Plot the objective function history. The average transmission power easily improved for about 10% during the optimization.

[21]:

plt.plot(J_history)
plt.xlabel("iterations")
plt.ylabel("objective function (focusing intensity enhancement)")
plt.show()

../_images/notebooks_Autograd20MetalensWaveguideTaper_41_0.png

Get the optimized design.

[22]:

l_slots_opt = params_history[-1]
sim_opt = make_sim(l_slots_opt)
sim_opt.plot(z=0)
plt.show()

../_images/notebooks_Autograd20MetalensWaveguideTaper_43_0.png

Run the optimized design again and plot the results.

[23]:

sim_data_opt = web.run(simulation=sim_opt, task_name="optimized")

22:09:36 CEST Created task 'optimized' with task_id
              'fdve-6efbe8e7-386d-4041-808b-a21b1eb13a83' and task_type 'FDTD'.

              View task using web UI at
              'https://tidy3d.simulation.cloud/workbench?taskId=fdve-6efbe8e7-38
              6d-4041-808b-a21b1eb13a83'.

              Task folder: 'default'.

22:09:37 CEST Maximum FlexCredit cost: 0.224. Minimum cost depends on task
              execution details. Use 'web.real_cost(task_id)' to get the billed
              FlexCredit cost after a simulation run.

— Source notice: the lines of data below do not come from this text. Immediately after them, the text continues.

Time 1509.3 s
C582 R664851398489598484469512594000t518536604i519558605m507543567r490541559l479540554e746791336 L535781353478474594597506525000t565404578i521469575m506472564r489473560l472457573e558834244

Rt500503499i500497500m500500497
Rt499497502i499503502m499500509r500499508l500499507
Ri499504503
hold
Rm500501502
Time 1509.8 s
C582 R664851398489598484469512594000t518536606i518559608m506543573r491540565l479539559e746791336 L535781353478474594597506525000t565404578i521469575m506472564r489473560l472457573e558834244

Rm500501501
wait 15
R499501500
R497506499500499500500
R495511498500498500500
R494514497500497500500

22:09:38 CEST status = queued

              To cancel the simulation, use 'web.abort(task_id)' or
              'web.delete(task_id)' or abort/delete the task in the web UI.
              Terminating the Python script will not stop the job running on the
              cloud.

22:09:50 CEST status = preprocess

22:09:54 CEST starting up solver

22:09:55 CEST running solver

22:10:14 CEST early shutoff detected at 32%, exiting.

              status = postprocess

              status = success

22:10:16 CEST View simulation result at
              'https://tidy3d.simulation.cloud/workbench?taskId=fdve-6efbe8e7-38
              6d-4041-808b-a21b1eb13a83'.

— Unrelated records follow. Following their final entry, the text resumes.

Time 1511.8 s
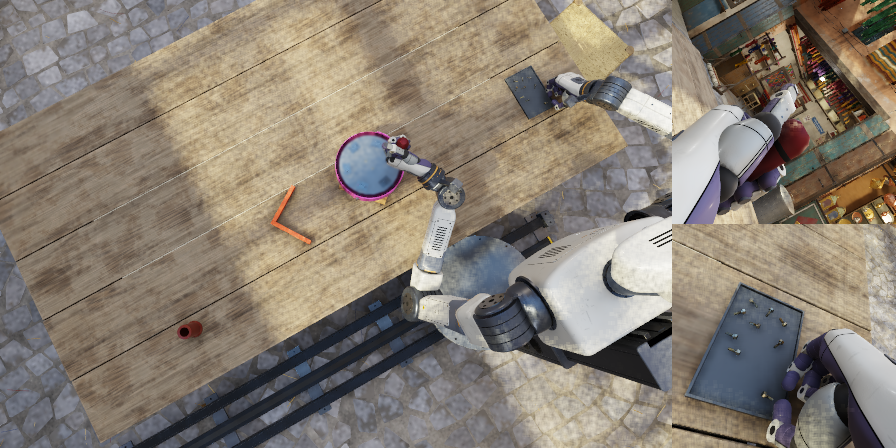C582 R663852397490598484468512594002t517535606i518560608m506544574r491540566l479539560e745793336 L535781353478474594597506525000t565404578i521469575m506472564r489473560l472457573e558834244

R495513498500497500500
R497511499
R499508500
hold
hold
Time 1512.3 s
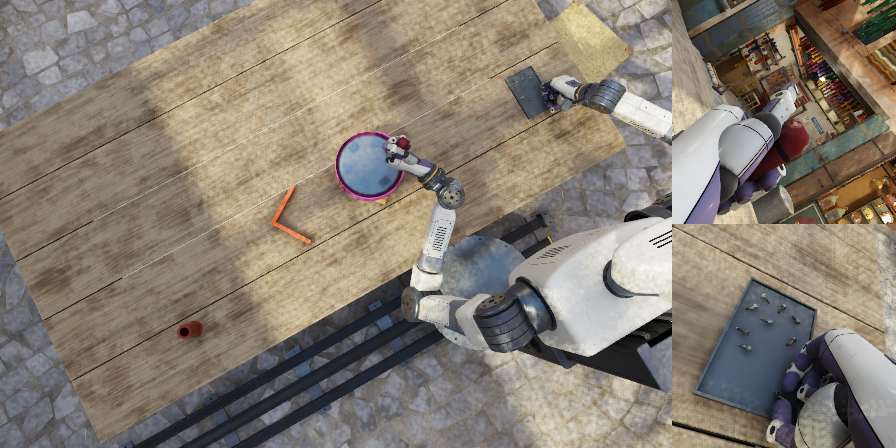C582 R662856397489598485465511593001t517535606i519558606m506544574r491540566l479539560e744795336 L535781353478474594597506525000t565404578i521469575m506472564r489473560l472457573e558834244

22:10:19 CEST loading simulation from simulation_data.hdf5

[24]:

sim_data_opt.plot_field(
    field_monitor_name="field_xy", field_name="Hz", val="real", vmin=-0.3, vmax=0.3
)

plt.show()

../_images/notebooks_Autograd20MetalensWaveguideTaper_46_0.png

[25]:

T_opt = np.abs(sim_data_opt["mode"].amps.sel(direction="+").values) ** 2
plt.plot(ldas, 10 * np.log10(T_opt), c="red", linewidth=2, label="Optimized metalens taper")
plt.plot(ldas, 10 * np.log10(T_meta), c="blue", linewidth=2, label="Metalens taper")
plt.plot(ldas, 10 * np.log10(T_taper), c="black", linewidth=2, label="Linear taper")
plt.xlabel("Wavelength (μm)")
plt.ylabel("Insertion loss (dB)")
plt.ylim(-10, 0)
plt.legend()
plt.grid()
plt.show()

../_images/notebooks_Autograd20MetalensWaveguideTaper_47_0.png

Lastly, we can visualize how much each slot length has changed between the initial design and the optimized design.

[26]:

delta_l_slot = l_slots_opt - desired_l_slots

plt.scatter(ys, 1e3 * delta_l_slot)
plt.xlabel("Slot position (μm)")
plt.ylabel("Change of the slot length (nm)")
plt.show()

../_images/notebooks_Autograd20MetalensWaveguideTaper_49_0.png

Final Remarks#

In the optimization, we only optimize the slot lengths. In principle, other parameters such as the slot positions, widths, and taper shape can be optimized at the same time to potentially achieve a better result. Users are encouraged to explore these possibilities.

In the follow-up work Ma, Wei, Hou, Maojing, Luo, Ruiqi, Xiong, Bo, Liu, Nan, Liu, Guandong and Chu, Tao. "Topologically-optimized on-chip metamaterials for ultra-short-range light focusing and mode-size conversion" Nanophotonics, vol. 12, no. 6, 2023, pp. 1189-1197. DOI: 10.1515/nanoph-2023-0036, the authors applied level-set-based shape optimization, which allows a larger parameter space compared to what’s demonstrated in this notebook. Interested users are also encouraged to explore this direction by following our level set optimization example.